Path: Liver 4 - Disease + Cirrhosis (ii)

Presentation of alcohol-related liver damage

vague symptoms

found through screening or identified in @ risk pops

abnormal LFTs, fatty change/cirrhosis on US, abnormal transient elastography (FirbroScan)

acute episodes of alcohol hepatitis

decompensated cirrhosis

Hx

AUDIT/CAGE questionnaires

direct Qs

collat hx

hints (not specific or sensitive): raised gGT, elevated MCV

don't assume harmful/heavy drinking is the sole or even main cause - excl others

alcohol may interact with other causes of liver damage (HCV, HFE, paracetamol)

tx = abstinence

Pathological effects of alcohol abuse

alcohol-related liver disease

acute and/or chronic pancreatitis (acute from binge drinking)

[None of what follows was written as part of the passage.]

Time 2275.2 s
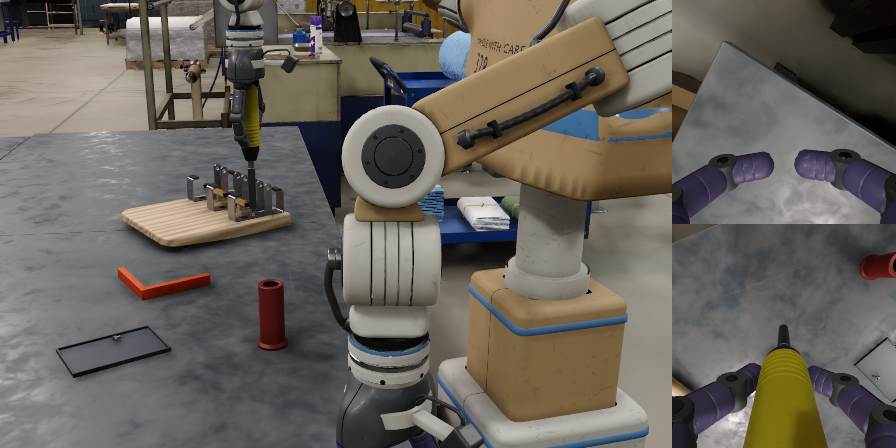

gastritis, erosions, PUD, oesophageal tears from vomitting

increases risk of HTN + hypertensive (haemorrhagic) stroke

CNS disturbance (Wernicke-Korsakoff syndrome)

Wernicke's encephalopathy (thiamine deficiency) + Korsakoff psychosis

long term cerebellar or cortical atrophy

cognitive impairment

peripheral neuropathy

acute myopathy + long term muscle wasting

dilated CM

possible malnutrition, increased risk of infection (TB, lobar pneumonia)

increased risk of breast cancer

risk of trauma (head injury, fractures, RTA, suicide)

during pregnancy: foetal alcohol syndrome, poor birth outcomes (unlikely with v low dose)

NAFLD

spectrum of histological changes identical to alcohol-related liver disease

fatty change = most common manifestation by far

NASH present in a few

cirrhosis - common cause of previously cryptogenic cirrhosis (unknown origin)

abstinent or modest alcohol intake

typically a/w metabolic syndrome (v common)

a/w increased mortality, but mostly from CVD not liver disease

rate/risk of progression not clarified

host factors?

only a few progress

commonest presumptive dx in those sent for assessment to liver clinical with abnormal LFTs

assess activity/fibrosis

non-invasive methods preferable

ELF (enhanced liver fibrosis) blood test

FibroScan

avoid biopsy

Tx

weightloss

exercise

modify underlying metabolic syndrome risk factors

statins (they may increase transaminases but benefit outweighs risk)

Haemochromatosis

excessive iron deposition in tissues, causing damage

hereditary

progressive excessive absorption relative to need

specific gene defect in HFE gene (chromo 6p) in most patients (esp Ire)

rarely non-HFE gene associated hereditary haemochromatosis

secondary haemochromatosis = secondary to iron overload

caused by multiple transfusions, ineffective erythropoiesis a/w hereditary anaemias (e.g. thalassaemia - rare in Ire)

toxic iron deposition

liver (fibrosis + cirrhosis)

endocrine pancreas (secondary DM)

myocardium (dilated CM)

ant pituitary (secondary hypogonadism + impotence)

arthropathy

fatigue (most common symptom but not specific)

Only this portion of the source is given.